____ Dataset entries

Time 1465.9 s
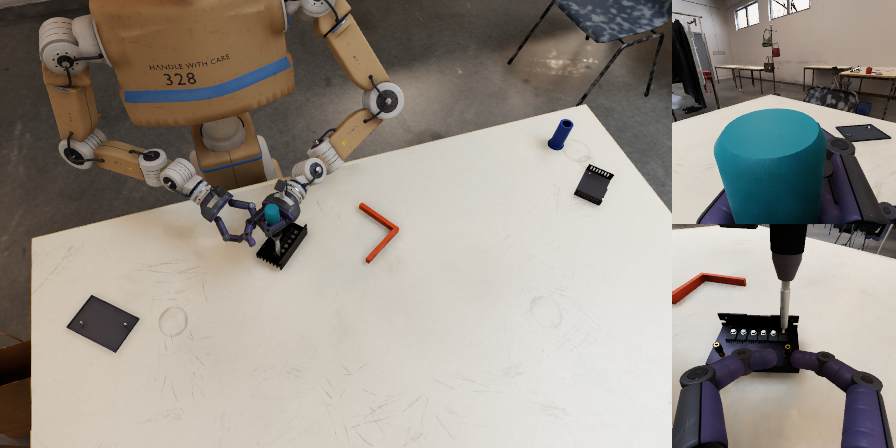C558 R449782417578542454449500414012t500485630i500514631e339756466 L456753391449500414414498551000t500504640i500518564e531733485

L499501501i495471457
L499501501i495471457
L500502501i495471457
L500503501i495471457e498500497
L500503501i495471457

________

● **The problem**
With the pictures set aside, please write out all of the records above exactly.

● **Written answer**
Time 1465.9 s
C558 R449782417578542454449500414012t500485630i500514631e339756466 L456753391449500414414498551000t500504640i500518564e531733485

L499501501i495471457
L499501501i495471457
L500502501i495471457
L500503501i495471457e498500497
L500503501i495471457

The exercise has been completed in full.